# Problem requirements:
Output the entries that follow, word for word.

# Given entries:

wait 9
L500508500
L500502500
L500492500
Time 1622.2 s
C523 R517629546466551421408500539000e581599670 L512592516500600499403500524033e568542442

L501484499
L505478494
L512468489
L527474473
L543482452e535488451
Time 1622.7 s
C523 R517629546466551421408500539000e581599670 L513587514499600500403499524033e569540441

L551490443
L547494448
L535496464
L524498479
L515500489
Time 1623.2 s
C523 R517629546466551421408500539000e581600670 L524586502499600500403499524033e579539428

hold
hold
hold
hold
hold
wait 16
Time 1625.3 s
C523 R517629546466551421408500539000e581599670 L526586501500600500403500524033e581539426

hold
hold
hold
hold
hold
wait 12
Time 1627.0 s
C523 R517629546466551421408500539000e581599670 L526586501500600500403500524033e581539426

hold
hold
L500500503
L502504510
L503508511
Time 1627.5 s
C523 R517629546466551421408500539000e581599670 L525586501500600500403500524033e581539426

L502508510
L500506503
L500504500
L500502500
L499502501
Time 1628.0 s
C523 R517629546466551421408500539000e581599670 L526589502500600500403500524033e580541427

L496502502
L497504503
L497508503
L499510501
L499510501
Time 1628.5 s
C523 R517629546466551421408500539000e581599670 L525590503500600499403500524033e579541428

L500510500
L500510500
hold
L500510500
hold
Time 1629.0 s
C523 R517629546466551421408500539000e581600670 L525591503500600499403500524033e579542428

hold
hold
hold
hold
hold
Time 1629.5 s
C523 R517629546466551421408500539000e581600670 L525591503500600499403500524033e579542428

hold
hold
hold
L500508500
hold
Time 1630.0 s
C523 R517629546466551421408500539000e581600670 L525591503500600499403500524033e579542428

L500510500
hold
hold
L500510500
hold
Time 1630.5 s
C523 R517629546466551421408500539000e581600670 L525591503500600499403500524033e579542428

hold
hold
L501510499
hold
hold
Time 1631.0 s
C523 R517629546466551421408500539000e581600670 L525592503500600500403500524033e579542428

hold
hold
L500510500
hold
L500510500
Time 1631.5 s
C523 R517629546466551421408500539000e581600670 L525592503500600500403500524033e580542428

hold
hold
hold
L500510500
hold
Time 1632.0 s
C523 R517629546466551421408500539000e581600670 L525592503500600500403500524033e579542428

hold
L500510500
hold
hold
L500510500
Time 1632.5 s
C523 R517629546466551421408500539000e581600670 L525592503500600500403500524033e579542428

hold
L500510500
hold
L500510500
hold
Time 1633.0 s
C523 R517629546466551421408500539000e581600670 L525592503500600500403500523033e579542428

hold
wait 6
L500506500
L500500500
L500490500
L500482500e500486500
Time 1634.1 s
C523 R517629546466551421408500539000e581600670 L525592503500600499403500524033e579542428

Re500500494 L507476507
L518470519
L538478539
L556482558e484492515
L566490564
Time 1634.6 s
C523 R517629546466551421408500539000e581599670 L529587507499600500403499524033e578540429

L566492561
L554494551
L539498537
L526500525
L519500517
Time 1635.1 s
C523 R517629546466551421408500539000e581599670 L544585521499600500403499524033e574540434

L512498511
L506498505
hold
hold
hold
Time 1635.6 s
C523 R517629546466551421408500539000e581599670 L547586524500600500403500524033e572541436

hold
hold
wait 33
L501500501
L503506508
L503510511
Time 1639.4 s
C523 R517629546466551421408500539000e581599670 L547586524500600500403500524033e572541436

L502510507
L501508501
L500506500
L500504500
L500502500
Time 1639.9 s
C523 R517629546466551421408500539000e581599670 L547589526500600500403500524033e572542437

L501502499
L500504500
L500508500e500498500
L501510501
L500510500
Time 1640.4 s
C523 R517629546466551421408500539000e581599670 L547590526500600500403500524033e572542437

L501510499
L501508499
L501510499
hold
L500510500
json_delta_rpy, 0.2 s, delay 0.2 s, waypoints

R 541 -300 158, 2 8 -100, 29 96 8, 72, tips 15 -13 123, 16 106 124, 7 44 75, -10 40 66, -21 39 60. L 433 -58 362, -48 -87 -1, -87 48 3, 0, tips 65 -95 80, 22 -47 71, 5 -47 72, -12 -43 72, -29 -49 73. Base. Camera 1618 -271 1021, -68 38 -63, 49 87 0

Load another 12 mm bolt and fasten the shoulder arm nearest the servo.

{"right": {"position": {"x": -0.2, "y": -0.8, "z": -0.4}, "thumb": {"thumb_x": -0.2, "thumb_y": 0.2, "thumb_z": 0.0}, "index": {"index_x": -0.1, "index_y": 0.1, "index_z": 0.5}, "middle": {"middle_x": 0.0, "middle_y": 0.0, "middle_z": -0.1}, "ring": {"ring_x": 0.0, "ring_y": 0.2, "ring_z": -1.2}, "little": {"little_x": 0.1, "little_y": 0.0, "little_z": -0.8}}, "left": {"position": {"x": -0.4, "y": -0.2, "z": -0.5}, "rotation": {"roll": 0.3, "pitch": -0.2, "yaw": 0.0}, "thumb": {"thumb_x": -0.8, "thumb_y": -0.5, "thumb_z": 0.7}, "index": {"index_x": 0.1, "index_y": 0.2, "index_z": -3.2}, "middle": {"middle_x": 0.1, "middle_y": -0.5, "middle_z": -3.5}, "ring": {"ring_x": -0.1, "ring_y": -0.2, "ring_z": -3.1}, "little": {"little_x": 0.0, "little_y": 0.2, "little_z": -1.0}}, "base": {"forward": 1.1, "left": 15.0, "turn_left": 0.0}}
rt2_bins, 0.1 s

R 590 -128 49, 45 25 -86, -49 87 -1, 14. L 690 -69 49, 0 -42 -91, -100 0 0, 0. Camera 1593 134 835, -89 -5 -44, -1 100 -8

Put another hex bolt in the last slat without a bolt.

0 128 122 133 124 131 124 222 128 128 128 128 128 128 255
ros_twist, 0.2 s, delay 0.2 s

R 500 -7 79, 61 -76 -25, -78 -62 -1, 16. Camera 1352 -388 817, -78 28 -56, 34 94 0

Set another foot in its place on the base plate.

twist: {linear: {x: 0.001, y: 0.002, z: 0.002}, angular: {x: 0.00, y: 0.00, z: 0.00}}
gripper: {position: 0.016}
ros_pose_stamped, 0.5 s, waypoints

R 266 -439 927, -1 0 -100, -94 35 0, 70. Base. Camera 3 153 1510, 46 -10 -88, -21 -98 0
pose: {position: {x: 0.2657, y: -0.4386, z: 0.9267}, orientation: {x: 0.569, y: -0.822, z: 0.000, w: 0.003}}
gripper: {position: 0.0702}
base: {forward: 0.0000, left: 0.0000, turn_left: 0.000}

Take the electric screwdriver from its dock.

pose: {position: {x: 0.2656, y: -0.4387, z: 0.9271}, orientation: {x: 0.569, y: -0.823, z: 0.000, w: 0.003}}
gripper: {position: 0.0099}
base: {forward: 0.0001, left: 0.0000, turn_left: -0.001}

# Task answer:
wait 9
L500508500
L500502500
L500492500
Time 1622.2 s
C523 R517629546466551421408500539000e581599670 L512592516500600499403500524033e568542442

L501484499
L505478494
L512468489
L527474473
L543482452e535488451
Time 1622.7 s
C523 R517629546466551421408500539000e581599670 L513587514499600500403499524033e569540441

L551490443
L547494448
L535496464
L524498479
L515500489
Time 1623.2 s
C523 R517629546466551421408500539000e581600670 L524586502499600500403499524033e579539428

hold
hold
hold
hold
hold
wait 16
Time 1625.3 s
C523 R517629546466551421408500539000e581599670 L526586501500600500403500524033e581539426

hold
hold
hold
hold
hold
wait 12
Time 1627.0 s
C523 R517629546466551421408500539000e581599670 L526586501500600500403500524033e581539426

hold
hold
L500500503
L502504510
L503508511
Time 1627.5 s
C523 R517629546466551421408500539000e581599670 L525586501500600500403500524033e581539426

L502508510
L500506503
L500504500
L500502500
L499502501
Time 1628.0 s
C523 R517629546466551421408500539000e581599670 L526589502500600500403500524033e580541427

L496502502
L497504503
L497508503
L499510501
L499510501
Time 1628.5 s
C523 R517629546466551421408500539000e581599670 L525590503500600499403500524033e579541428

L500510500
L500510500
hold
L500510500
hold
Time 1629.0 s
C523 R517629546466551421408500539000e581600670 L525591503500600499403500524033e579542428

hold
hold
hold
hold
hold
Time 1629.5 s
C523 R517629546466551421408500539000e581600670 L525591503500600499403500524033e579542428

hold
hold
hold
L500508500
hold
Time 1630.0 s
C523 R517629546466551421408500539000e581600670 L525591503500600499403500524033e579542428

L500510500
hold
hold
L500510500
hold
Time 1630.5 s
C523 R517629546466551421408500539000e581600670 L525591503500600499403500524033e579542428

hold
hold
L501510499
hold
hold
Time 1631.0 s
C523 R517629546466551421408500539000e581600670 L525592503500600500403500524033e579542428

hold
hold
L500510500
hold
L500510500
Time 1631.5 s
C523 R517629546466551421408500539000e581600670 L525592503500600500403500524033e580542428

hold
hold
hold
L500510500
hold
Time 1632.0 s
C523 R517629546466551421408500539000e581600670 L525592503500600500403500524033e579542428

hold
L500510500
hold
hold
L500510500
Time 1632.5 s
C523 R517629546466551421408500539000e581600670 L525592503500600500403500524033e579542428

hold
L500510500
hold
L500510500
hold
Time 1633.0 s
C523 R517629546466551421408500539000e581600670 L525592503500600500403500523033e579542428

hold
wait 6
L500506500
L500500500
L500490500
L500482500e500486500
Time 1634.1 s
C523 R517629546466551421408500539000e581600670 L525592503500600499403500524033e579542428

Re500500494 L507476507
L518470519
L538478539
L556482558e484492515
L566490564
Time 1634.6 s
C523 R517629546466551421408500539000e581599670 L529587507499600500403499524033e578540429

L566492561
L554494551
L539498537
L526500525
L519500517
Time 1635.1 s
C523 R517629546466551421408500539000e581599670 L544585521499600500403499524033e574540434

L512498511
L506498505
hold
hold
hold
Time 1635.6 s
C523 R517629546466551421408500539000e581599670 L547586524500600500403500524033e572541436

hold
hold
wait 33
L501500501
L503506508
L503510511
Time 1639.4 s
C523 R517629546466551421408500539000e581599670 L547586524500600500403500524033e572541436

L502510507
L501508501
L500506500
L500504500
L500502500
Time 1639.9 s
C523 R517629546466551421408500539000e581599670 L547589526500600500403500524033e572542437

L501502499
L500504500
L500508500e500498500
L501510501
L500510500
Time 1640.4 s
C523 R517629546466551421408500539000e581599670 L547590526500600500403500524033e572542437

L501510499
L501508499
L501510499
hold
L500510500
json_delta_rpy, 0.2 s, delay 0.2 s, waypoints

R 541 -300 158, 2 8 -100, 29 96 8, 72, tips 15 -13 123, 16 106 124, 7 44 75, -10 40 66, -21 39 60. L 433 -58 362, -48 -87 -1, -87 48 3, 0, tips 65 -95 80, 22 -47 71, 5 -47 72, -12 -43 72, -29 -49 73. Base. Camera 1618 -271 1021, -68 38 -63, 49 87 0

Load another 12 mm bolt and fasten the shoulder arm nearest the servo.

{"right": {"position": {"x": -0.2, "y": -0.8, "z": -0.4}, "thumb": {"thumb_x": -0.2, "thumb_y": 0.2, "thumb_z": 0.0}, "index": {"index_x": -0.1, "index_y": 0.1, "index_z": 0.5}, "middle": {"middle_x": 0.0, "middle_y": 0.0, "middle_z": -0.1}, "ring": {"ring_x": 0.0, "ring_y": 0.2, "ring_z": -1.2}, "little": {"little_x": 0.1, "little_y": 0.0, "little_z": -0.8}}, "left": {"position": {"x": -0.4, "y": -0.2, "z": -0.5}, "rotation": {"roll": 0.3, "pitch": -0.2, "yaw": 0.0}, "thumb": {"thumb_x": -0.8, "thumb_y": -0.5, "thumb_z": 0.7}, "index": {"index_x": 0.1, "index_y": 0.2, "index_z": -3.2}, "middle": {"middle_x": 0.1, "middle_y": -0.5, "middle_z": -3.5}, "ring": {"ring_x": -0.1, "ring_y": -0.2, "ring_z": -3.1}, "little": {"little_x": 0.0, "little_y": 0.2, "little_z": -1.0}}, "base": {"forward": 1.1, "left": 15.0, "turn_left": 0.0}}
rt2_bins, 0.1 s

R 590 -128 49, 45 25 -86, -49 87 -1, 14. L 690 -69 49, 0 -42 -91, -100 0 0, 0. Camera 1593 134 835, -89 -5 -44, -1 100 -8

Put another hex bolt in the last slat without a bolt.

0 128 122 133 124 131 124 222 128 128 128 128 128 128 255
ros_twist, 0.2 s, delay 0.2 s

R 500 -7 79, 61 -76 -25, -78 -62 -1, 16. Camera 1352 -388 817, -78 28 -56, 34 94 0

Set another foot in its place on the base plate.

twist: {linear: {x: 0.001, y: 0.002, z: 0.002}, angular: {x: 0.00, y: 0.00, z: 0.00}}
gripper: {position: 0.016}
ros_pose_stamped, 0.5 s, waypoints

R 266 -439 927, -1 0 -100, -94 35 0, 70. Base. Camera 3 153 1510, 46 -10 -88, -21 -98 0
pose: {position: {x: 0.2657, y: -0.4386, z: 0.9267}, orientation: {x: 0.569, y: -0.822, z: 0.000, w: 0.003}}
gripper: {position: 0.0702}
base: {forward: 0.0000, left: 0.0000, turn_left: 0.000}

Take the electric screwdriver from its dock.

pose: {position: {x: 0.2656, y: -0.4387, z: 0.9271}, orientation: {x: 0.569, y: -0.823, z: 0.000, w: 0.003}}
gripper: {position: 0.0099}
base: {forward: 0.0001, left: 0.0000, turn_left: -0.001}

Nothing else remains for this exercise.